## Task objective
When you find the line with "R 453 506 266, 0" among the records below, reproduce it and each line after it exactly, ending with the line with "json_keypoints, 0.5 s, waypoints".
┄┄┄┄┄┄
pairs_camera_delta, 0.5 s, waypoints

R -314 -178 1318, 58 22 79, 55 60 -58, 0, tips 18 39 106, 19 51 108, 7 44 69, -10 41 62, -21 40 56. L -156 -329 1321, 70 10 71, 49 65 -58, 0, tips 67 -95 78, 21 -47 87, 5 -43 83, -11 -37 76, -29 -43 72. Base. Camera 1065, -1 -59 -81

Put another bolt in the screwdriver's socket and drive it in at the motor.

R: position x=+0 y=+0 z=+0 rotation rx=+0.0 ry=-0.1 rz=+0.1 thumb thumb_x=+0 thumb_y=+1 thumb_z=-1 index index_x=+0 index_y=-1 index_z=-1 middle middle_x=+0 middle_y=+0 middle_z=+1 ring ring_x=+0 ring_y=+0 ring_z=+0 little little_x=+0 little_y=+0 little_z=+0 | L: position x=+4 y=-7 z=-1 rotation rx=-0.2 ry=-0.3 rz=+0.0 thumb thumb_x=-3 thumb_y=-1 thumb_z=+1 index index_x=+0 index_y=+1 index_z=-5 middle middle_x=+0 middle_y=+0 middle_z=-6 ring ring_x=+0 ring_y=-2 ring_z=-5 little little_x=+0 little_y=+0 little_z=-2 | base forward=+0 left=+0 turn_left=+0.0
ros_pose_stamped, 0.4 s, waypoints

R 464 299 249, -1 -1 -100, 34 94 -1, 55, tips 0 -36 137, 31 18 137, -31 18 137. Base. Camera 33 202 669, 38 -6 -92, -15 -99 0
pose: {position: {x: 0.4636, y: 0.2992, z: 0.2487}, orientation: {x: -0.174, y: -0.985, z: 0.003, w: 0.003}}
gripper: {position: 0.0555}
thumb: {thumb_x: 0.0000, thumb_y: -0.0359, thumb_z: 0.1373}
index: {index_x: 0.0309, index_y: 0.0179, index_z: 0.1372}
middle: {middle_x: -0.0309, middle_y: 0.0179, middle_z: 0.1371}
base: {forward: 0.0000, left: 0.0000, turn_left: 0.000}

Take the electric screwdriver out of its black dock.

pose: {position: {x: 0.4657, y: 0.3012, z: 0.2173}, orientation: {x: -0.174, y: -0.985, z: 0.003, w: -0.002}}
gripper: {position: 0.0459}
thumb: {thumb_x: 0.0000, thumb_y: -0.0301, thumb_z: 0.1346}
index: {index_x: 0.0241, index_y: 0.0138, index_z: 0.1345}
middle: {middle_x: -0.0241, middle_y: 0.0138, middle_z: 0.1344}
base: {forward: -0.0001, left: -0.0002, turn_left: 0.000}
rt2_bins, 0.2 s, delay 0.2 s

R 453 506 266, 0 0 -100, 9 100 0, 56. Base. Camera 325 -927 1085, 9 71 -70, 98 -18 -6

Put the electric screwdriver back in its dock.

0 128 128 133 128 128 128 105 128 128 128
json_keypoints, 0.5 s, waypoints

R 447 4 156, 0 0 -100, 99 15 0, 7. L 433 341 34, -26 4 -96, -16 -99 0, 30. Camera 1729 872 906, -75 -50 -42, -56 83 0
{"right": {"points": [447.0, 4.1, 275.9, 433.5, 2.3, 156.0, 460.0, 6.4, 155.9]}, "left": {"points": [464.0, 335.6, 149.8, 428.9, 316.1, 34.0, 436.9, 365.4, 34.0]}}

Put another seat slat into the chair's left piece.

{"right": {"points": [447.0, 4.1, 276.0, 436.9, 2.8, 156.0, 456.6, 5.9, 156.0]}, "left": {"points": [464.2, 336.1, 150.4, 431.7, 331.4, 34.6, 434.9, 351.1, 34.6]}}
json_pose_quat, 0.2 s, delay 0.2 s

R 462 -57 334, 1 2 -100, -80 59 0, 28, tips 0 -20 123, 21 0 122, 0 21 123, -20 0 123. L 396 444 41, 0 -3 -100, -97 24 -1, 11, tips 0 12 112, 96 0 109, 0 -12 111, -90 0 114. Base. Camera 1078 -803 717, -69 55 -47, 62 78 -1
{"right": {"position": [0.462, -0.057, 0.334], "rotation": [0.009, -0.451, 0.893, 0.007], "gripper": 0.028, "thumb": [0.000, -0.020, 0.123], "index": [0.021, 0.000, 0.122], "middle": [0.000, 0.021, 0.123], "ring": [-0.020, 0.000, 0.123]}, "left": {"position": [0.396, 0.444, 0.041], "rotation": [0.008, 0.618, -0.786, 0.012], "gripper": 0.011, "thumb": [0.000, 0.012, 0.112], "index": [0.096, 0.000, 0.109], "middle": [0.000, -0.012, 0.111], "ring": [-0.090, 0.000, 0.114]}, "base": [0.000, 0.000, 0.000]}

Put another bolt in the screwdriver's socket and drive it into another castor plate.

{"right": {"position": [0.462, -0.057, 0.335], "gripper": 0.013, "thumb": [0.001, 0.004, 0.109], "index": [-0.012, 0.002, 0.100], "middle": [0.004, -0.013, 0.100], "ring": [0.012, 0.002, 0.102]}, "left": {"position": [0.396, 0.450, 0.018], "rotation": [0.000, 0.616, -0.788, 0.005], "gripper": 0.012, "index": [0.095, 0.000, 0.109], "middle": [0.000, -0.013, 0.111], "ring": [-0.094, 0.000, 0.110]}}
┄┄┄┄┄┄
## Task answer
R 453 506 266, 0 0 -100, 9 100 0, 56. Base. Camera 325 -927 1085, 9 71 -70, 98 -18 -6

Put the electric screwdriver back in its dock.

0 128 128 133 128 128 128 105 128 128 128
json_keypoints, 0.5 s, waypoints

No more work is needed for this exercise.